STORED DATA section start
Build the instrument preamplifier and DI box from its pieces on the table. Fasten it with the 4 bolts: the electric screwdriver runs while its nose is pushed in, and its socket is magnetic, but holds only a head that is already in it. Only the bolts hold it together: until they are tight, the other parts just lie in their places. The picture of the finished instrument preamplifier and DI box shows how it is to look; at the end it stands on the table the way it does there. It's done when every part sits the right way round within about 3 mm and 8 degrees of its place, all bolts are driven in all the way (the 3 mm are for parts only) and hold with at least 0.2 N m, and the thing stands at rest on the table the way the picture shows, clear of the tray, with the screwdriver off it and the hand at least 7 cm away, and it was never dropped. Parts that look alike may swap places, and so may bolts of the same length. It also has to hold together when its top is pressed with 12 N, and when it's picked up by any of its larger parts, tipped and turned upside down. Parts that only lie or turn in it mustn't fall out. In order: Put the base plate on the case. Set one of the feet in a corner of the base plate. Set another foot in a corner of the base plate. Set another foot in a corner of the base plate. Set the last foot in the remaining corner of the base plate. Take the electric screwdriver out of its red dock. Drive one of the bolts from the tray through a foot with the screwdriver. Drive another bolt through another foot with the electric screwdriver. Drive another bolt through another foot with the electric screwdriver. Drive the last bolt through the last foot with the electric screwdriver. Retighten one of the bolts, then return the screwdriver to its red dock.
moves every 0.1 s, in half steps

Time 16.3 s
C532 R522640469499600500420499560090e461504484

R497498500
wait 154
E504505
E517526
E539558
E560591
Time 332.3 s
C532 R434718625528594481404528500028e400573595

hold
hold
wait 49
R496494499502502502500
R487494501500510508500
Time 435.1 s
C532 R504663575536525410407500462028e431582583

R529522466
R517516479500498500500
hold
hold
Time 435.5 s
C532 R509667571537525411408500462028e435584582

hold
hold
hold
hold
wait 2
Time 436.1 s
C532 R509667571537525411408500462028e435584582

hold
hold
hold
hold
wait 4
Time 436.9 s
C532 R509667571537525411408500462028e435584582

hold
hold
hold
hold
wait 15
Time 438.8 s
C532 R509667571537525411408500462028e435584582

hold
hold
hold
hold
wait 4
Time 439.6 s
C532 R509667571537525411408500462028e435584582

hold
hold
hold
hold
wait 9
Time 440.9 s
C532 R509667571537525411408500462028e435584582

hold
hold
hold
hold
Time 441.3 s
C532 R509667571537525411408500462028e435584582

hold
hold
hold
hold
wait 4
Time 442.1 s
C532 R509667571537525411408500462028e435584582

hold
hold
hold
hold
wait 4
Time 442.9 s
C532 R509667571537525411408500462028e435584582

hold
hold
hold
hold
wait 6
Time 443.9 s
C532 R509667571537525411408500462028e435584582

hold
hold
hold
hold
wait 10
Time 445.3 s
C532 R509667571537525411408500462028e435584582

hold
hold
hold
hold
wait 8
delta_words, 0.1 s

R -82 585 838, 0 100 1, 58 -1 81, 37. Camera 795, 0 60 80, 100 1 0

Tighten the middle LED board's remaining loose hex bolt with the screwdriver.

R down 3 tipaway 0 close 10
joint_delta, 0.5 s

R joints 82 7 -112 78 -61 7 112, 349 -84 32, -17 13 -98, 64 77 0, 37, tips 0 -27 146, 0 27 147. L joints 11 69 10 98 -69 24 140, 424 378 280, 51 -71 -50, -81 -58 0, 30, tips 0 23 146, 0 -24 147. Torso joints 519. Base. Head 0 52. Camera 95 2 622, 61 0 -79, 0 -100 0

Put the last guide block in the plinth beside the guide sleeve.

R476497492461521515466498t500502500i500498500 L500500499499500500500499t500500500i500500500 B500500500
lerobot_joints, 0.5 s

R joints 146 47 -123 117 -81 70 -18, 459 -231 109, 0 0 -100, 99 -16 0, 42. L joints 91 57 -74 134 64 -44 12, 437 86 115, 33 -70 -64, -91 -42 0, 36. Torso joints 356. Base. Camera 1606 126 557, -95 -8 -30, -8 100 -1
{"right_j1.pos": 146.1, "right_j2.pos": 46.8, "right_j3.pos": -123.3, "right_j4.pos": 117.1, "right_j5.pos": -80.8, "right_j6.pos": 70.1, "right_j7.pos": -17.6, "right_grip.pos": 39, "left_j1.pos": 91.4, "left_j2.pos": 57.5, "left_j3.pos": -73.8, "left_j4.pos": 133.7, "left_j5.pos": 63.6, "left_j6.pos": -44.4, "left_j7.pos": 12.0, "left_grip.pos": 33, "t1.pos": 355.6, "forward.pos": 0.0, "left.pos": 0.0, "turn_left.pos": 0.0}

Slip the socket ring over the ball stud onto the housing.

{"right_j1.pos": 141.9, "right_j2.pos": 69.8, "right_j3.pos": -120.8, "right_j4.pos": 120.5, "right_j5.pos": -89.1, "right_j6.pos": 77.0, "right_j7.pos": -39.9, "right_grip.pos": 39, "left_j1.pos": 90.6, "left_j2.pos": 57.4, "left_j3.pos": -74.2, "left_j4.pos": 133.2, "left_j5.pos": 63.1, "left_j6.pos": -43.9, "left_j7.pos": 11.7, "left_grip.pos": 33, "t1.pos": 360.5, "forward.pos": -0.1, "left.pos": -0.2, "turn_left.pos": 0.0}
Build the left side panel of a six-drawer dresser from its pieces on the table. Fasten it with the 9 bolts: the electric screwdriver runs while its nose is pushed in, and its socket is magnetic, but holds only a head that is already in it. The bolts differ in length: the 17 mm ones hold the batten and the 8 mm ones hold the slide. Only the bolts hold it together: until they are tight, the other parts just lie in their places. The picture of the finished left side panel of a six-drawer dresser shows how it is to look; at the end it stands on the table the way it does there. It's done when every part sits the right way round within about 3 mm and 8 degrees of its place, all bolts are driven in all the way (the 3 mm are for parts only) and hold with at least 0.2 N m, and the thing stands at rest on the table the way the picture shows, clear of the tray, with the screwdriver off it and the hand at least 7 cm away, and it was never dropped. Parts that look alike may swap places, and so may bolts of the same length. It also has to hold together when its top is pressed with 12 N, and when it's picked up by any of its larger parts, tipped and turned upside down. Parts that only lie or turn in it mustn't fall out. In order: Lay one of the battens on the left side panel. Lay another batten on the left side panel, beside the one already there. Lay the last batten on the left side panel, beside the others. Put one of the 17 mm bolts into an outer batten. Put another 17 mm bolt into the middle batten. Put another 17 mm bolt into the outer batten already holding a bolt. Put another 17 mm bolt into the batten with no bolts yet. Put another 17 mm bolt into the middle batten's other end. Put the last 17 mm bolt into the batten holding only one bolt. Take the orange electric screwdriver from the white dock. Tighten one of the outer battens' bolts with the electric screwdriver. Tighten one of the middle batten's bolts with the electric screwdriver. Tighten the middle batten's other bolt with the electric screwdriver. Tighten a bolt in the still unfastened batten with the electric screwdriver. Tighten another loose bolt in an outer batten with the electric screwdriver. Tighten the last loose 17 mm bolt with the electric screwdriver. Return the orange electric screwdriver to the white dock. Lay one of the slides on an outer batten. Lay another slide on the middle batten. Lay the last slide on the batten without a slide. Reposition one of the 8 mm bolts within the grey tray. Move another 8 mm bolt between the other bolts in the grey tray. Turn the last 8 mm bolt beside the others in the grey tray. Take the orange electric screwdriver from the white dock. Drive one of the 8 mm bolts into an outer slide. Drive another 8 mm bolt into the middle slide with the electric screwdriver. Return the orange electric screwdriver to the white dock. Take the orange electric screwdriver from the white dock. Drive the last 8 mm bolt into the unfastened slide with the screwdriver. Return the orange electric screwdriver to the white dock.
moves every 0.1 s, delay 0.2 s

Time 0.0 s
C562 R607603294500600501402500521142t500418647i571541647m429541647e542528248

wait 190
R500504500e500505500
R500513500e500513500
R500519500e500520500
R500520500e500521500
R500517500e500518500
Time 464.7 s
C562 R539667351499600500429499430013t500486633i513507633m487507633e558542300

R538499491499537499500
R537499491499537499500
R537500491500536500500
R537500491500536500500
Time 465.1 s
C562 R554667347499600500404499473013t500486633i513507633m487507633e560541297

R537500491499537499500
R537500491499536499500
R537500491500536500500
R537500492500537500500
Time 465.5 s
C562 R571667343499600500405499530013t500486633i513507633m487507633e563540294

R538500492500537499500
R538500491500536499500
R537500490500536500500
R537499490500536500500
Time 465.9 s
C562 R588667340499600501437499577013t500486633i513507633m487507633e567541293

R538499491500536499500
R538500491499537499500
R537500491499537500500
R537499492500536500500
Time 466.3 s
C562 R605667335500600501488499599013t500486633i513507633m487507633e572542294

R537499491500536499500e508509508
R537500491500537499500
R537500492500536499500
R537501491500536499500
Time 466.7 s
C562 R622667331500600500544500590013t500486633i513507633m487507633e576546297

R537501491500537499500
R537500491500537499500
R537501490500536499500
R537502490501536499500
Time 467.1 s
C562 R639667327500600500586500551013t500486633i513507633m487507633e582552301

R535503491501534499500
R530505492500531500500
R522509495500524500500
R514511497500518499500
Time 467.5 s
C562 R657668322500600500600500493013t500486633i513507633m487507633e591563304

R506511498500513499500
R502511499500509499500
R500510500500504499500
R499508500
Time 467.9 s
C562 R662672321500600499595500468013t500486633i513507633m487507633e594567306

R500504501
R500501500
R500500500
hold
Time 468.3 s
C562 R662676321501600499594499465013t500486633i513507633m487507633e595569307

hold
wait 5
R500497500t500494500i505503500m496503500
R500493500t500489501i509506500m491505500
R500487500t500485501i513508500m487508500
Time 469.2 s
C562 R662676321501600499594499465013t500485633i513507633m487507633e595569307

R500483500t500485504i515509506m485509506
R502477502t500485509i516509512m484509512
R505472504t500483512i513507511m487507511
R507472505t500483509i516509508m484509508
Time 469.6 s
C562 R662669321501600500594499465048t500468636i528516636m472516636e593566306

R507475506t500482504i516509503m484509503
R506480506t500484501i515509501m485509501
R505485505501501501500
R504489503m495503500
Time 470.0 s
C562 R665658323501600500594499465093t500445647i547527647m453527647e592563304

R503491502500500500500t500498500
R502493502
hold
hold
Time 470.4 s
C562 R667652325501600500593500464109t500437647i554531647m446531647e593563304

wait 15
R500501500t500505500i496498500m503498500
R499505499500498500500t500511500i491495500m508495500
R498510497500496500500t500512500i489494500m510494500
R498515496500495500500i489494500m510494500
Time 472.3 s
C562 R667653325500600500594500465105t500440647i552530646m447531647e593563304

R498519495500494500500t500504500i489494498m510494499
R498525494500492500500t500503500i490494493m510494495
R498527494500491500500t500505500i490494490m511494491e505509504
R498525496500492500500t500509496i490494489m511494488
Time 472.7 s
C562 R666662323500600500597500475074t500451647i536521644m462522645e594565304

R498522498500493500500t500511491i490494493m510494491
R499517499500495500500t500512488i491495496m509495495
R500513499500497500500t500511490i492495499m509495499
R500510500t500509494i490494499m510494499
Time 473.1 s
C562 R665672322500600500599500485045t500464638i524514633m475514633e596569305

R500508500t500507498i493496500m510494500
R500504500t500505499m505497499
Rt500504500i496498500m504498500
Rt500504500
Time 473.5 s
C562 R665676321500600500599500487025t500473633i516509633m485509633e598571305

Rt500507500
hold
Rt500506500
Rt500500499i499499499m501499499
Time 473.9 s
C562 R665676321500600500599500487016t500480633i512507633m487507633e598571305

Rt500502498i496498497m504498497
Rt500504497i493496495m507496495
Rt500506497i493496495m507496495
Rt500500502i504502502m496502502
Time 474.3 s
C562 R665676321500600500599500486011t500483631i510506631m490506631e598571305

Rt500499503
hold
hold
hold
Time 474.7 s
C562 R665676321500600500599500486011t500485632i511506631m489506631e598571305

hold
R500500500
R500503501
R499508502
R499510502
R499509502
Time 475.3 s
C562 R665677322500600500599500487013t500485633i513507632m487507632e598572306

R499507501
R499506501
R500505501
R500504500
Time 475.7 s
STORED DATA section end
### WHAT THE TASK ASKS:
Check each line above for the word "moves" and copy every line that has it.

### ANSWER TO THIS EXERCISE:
moves every 0.1 s, in half steps
moves every 0.1 s, delay 0.2 s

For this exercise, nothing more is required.